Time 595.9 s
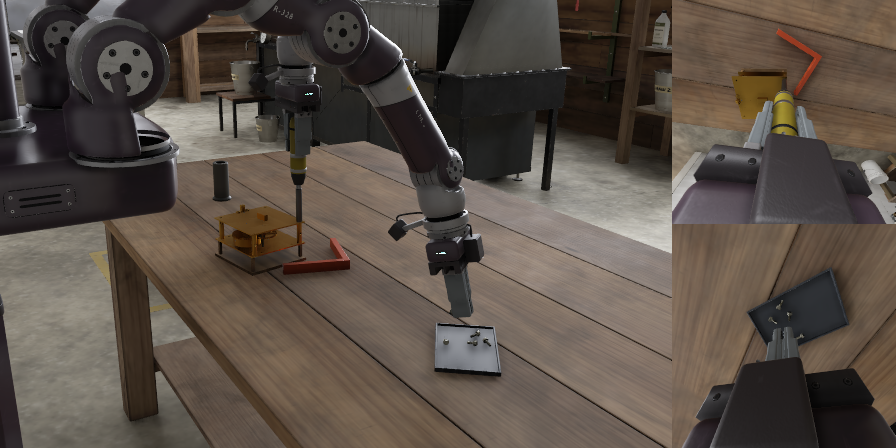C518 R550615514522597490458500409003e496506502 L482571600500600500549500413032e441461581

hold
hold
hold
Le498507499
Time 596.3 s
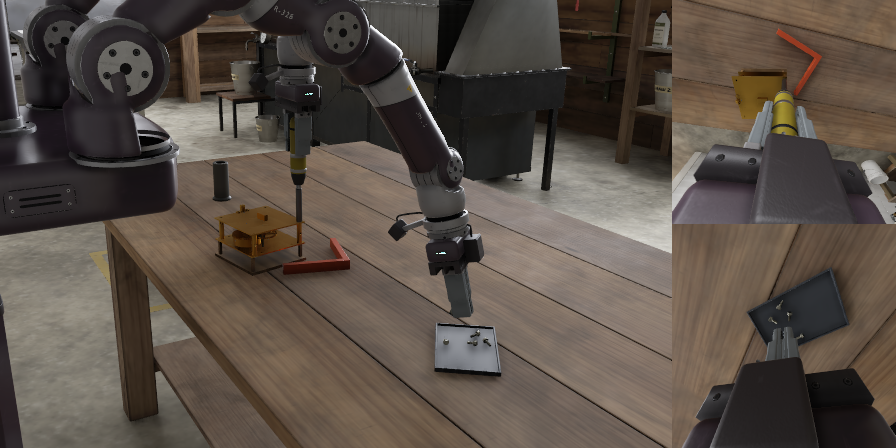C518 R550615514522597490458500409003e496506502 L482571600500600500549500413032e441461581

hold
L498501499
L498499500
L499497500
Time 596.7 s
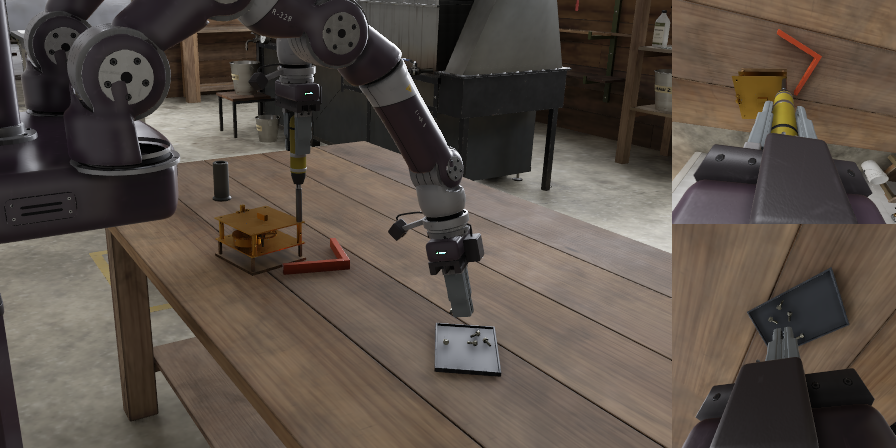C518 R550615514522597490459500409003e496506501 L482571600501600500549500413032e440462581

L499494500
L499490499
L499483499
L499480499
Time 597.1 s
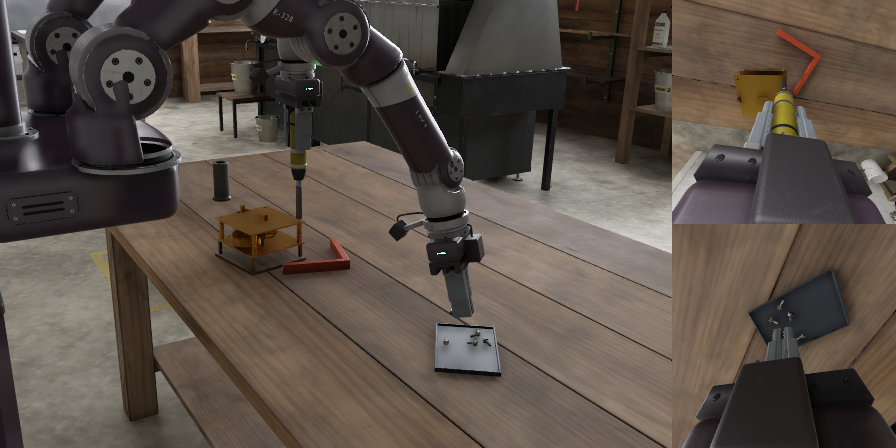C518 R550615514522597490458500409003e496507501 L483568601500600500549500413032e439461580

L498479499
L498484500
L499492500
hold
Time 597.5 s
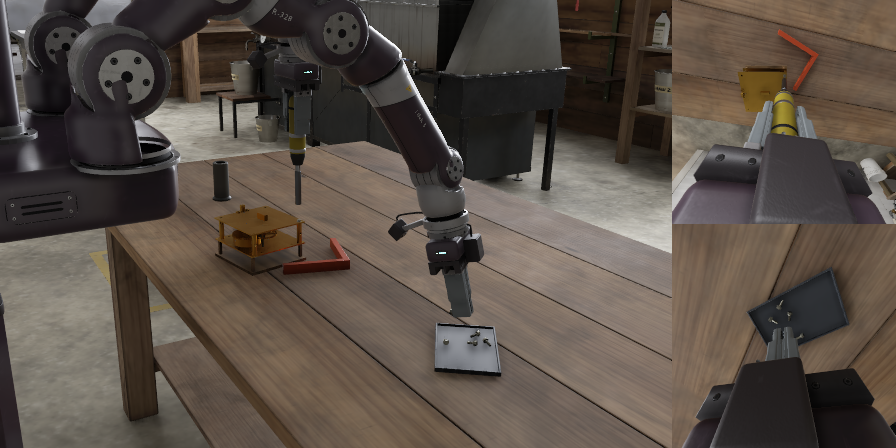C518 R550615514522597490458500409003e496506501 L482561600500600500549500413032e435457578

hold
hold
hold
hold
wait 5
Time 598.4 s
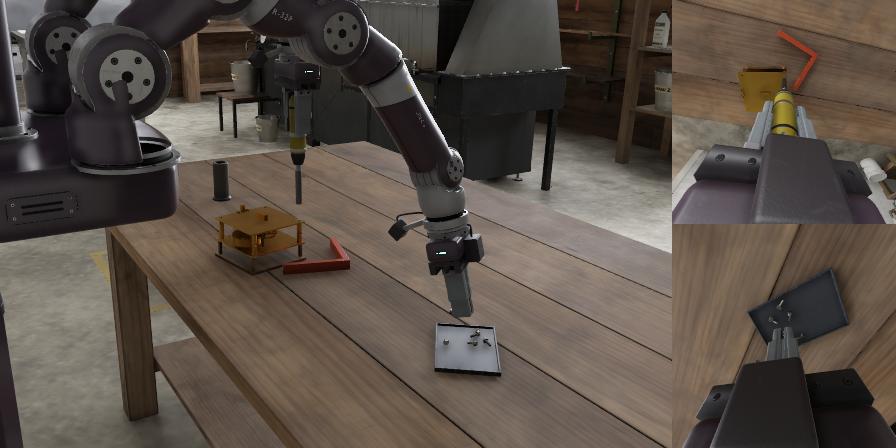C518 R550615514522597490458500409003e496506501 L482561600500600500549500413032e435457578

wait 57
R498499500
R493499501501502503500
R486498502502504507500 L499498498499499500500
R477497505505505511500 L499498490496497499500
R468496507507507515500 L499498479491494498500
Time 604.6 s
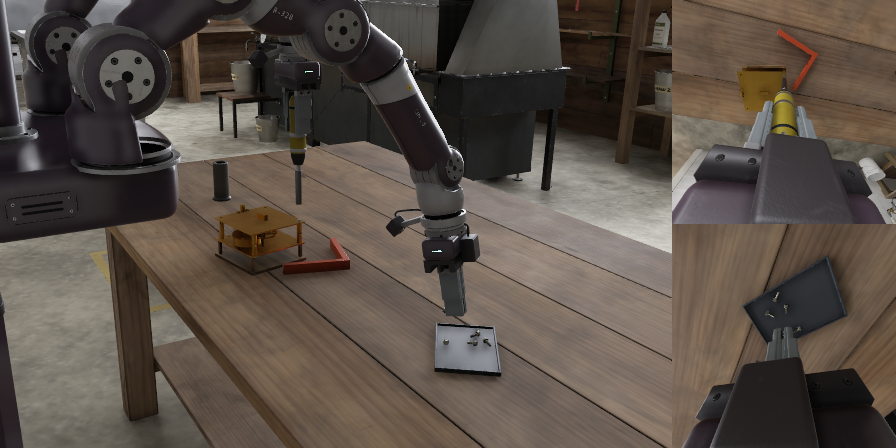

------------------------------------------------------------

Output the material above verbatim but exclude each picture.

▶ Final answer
Time 595.9 s
C518 R550615514522597490458500409003e496506502 L482571600500600500549500413032e441461581

hold
hold
hold
Le498507499
Time 596.3 s
C518 R550615514522597490458500409003e496506502 L482571600500600500549500413032e441461581

hold
L498501499
L498499500
L499497500
Time 596.7 s
C518 R550615514522597490459500409003e496506501 L482571600501600500549500413032e440462581

L499494500
L499490499
L499483499
L499480499
Time 597.1 s
C518 R550615514522597490458500409003e496507501 L483568601500600500549500413032e439461580

L498479499
L498484500
L499492500
hold
Time 597.5 s
C518 R550615514522597490458500409003e496506501 L482561600500600500549500413032e435457578

hold
hold
hold
hold
wait 5
Time 598.4 s
C518 R550615514522597490458500409003e496506501 L482561600500600500549500413032e435457578

wait 57
R498499500
R493499501501502503500
R486498502502504507500 L499498498499499500500
R477497505505505511500 L499498490496497499500
R468496507507507515500 L499498479491494498500
Time 604.6 s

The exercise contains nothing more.